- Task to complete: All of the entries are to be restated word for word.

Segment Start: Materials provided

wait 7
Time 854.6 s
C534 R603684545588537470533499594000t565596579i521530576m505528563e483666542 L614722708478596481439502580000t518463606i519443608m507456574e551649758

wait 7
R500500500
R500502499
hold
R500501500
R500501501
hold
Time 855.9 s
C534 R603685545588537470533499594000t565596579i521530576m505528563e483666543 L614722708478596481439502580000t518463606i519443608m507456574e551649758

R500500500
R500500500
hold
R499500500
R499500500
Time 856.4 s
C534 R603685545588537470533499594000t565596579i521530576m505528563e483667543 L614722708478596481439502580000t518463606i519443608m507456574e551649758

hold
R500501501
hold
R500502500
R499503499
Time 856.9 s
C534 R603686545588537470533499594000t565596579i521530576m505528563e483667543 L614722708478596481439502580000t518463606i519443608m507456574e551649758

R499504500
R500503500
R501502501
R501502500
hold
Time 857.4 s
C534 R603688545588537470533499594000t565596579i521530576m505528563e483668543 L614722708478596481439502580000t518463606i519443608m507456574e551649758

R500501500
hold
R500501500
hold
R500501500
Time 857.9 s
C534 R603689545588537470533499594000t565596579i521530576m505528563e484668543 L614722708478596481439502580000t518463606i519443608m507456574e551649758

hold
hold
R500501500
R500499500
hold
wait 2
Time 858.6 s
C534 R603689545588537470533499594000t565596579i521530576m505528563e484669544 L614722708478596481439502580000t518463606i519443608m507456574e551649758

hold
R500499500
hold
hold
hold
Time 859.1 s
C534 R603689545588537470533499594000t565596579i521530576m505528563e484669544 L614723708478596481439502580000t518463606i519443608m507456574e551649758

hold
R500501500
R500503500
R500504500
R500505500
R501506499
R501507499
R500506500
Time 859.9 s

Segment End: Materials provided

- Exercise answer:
wait 7
Time 854.6 s
C534 R603684545588537470533499594000t565596579i521530576m505528563e483666542 L614722708478596481439502580000t518463606i519443608m507456574e551649758

wait 7
R500500500
R500502499
hold
R500501500
R500501501
hold
Time 855.9 s
C534 R603685545588537470533499594000t565596579i521530576m505528563e483666543 L614722708478596481439502580000t518463606i519443608m507456574e551649758

R500500500
R500500500
hold
R499500500
R499500500
Time 856.4 s
C534 R603685545588537470533499594000t565596579i521530576m505528563e483667543 L614722708478596481439502580000t518463606i519443608m507456574e551649758

hold
R500501501
hold
R500502500
R499503499
Time 856.9 s
C534 R603686545588537470533499594000t565596579i521530576m505528563e483667543 L614722708478596481439502580000t518463606i519443608m507456574e551649758

R499504500
R500503500
R501502501
R501502500
hold
Time 857.4 s
C534 R603688545588537470533499594000t565596579i521530576m505528563e483668543 L614722708478596481439502580000t518463606i519443608m507456574e551649758

R500501500
hold
R500501500
hold
R500501500
Time 857.9 s
C534 R603689545588537470533499594000t565596579i521530576m505528563e484668543 L614722708478596481439502580000t518463606i519443608m507456574e551649758

hold
hold
R500501500
R500499500
hold
wait 2
Time 858.6 s
C534 R603689545588537470533499594000t565596579i521530576m505528563e484669544 L614722708478596481439502580000t518463606i519443608m507456574e551649758

hold
R500499500
hold
hold
hold
Time 859.1 s
C534 R603689545588537470533499594000t565596579i521530576m505528563e484669544 L614723708478596481439502580000t518463606i519443608m507456574e551649758

hold
R500501500
R500503500
R500504500
R500505500
R501506499
R501507499
R500506500
Time 859.9 s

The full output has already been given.